Project aimed for cleaning and analyzing the dataset found in the BikeSalesDataset.xlsx file, which contains information (1026 rows and 13 columns) regarding global bike sales. In particular, the first 12 columns mainly include demographic data, while the last column indicates whether the respective individuals actually purchased a bike or not.
After importing the file in Excel, we start by creating 3 new sheets:
-
the "Working" sheet: a copy of the original data where we can perform all the cleaning procedures, without worrying about transforming or even losing our raw table,
-
the "Pivot Tables" sheet: where we insert the features we want to analyze and derive insights from and finally
-
the "Dashboard" sheet: where we insert the visualizations of our analysis as well as the filters by which we group our entries.
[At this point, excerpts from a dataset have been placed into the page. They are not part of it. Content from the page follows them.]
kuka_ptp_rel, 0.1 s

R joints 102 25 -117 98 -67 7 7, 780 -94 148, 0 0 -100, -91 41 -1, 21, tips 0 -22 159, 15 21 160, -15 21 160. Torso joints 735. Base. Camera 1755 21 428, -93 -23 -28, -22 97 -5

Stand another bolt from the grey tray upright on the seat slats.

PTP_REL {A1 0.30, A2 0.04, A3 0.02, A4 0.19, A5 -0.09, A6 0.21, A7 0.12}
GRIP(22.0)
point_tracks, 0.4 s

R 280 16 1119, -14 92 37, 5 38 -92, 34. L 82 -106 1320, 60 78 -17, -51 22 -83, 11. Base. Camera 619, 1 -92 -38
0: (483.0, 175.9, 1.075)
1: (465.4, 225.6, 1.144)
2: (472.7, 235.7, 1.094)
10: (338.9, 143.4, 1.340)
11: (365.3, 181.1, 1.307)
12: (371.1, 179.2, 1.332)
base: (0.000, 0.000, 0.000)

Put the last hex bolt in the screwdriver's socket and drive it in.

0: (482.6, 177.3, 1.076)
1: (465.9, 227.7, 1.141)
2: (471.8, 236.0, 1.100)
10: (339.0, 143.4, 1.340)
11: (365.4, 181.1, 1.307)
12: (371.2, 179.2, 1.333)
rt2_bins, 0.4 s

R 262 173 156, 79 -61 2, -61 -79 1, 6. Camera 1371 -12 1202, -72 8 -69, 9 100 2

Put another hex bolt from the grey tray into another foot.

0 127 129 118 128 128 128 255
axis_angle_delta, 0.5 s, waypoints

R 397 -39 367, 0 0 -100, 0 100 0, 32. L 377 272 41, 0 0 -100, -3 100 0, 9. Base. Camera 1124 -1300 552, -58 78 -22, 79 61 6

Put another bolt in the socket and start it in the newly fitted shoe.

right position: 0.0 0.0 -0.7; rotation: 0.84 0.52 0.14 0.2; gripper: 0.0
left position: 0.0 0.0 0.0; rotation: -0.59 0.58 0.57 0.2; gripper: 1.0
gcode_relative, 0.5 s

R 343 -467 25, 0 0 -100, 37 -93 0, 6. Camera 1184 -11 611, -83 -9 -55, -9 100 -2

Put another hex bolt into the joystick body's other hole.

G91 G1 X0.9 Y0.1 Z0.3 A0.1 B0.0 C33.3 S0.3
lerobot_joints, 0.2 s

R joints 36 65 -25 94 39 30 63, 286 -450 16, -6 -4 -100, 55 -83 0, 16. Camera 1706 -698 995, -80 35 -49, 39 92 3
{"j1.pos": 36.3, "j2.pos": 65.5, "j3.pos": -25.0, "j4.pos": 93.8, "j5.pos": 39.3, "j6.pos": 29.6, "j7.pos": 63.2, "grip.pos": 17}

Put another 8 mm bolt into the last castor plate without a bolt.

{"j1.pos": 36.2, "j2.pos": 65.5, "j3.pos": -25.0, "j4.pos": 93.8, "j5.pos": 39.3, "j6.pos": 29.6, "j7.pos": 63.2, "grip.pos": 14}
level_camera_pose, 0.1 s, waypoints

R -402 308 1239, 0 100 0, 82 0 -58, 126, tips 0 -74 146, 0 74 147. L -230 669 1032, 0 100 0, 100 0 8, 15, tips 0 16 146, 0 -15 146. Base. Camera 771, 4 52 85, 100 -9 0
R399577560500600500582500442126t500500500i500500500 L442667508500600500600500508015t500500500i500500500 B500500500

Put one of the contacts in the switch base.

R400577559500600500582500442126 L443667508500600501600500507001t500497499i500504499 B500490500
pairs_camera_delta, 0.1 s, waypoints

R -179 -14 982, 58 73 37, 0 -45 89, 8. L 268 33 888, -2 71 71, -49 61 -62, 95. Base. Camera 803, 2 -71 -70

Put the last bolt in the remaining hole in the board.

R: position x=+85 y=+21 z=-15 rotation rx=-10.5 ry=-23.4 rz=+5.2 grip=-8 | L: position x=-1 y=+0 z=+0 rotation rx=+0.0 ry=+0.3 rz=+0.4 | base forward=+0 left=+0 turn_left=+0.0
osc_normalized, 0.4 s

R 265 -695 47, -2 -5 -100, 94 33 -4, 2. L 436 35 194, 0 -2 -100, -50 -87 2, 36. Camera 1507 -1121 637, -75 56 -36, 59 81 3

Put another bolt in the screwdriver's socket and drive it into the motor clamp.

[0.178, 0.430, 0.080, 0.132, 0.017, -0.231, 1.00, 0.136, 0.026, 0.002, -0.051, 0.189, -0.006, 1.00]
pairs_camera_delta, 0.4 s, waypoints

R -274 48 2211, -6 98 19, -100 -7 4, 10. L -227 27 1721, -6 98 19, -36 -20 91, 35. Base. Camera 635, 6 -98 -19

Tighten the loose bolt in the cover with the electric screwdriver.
More precisely, the cleaning process results in 1000 rows (that means a table only 0.025% smaller than the original one) and consists of:
a) removing duplicates,
b) replacing values with more meaningful entries (eg: M with Married in the "MaritalStatus" column, F with Female in the "Gender" column, etc.)
c) transforming the "Income" column to currency data type and
d) splitting the "Age" column into 3 different intervals.
Continuing with the analysis of the dataset, we create 3 pivot tables where we concentrate on:
a) the average "Income" against the "Gender",
b) the Count of People against every "Commute Distance" interval and
c) the Count of People against every "Age" interval.
On every one of those tables, we also apply the binary division (Yes or No) of the "Bike Purchased" column, so that we gain a better perspective over the dataset's features.
Lastly, we build our dashboard by simply creating, customizing and inserting the plots of every respective pivot table, added with 4 "Slicers", a function which allows us to interact with our visualizations and filter them by "Region", "Marital Status", "Cars" and "Education".
The final result can be accessed through the BikeSalesDashboard.xlsx file.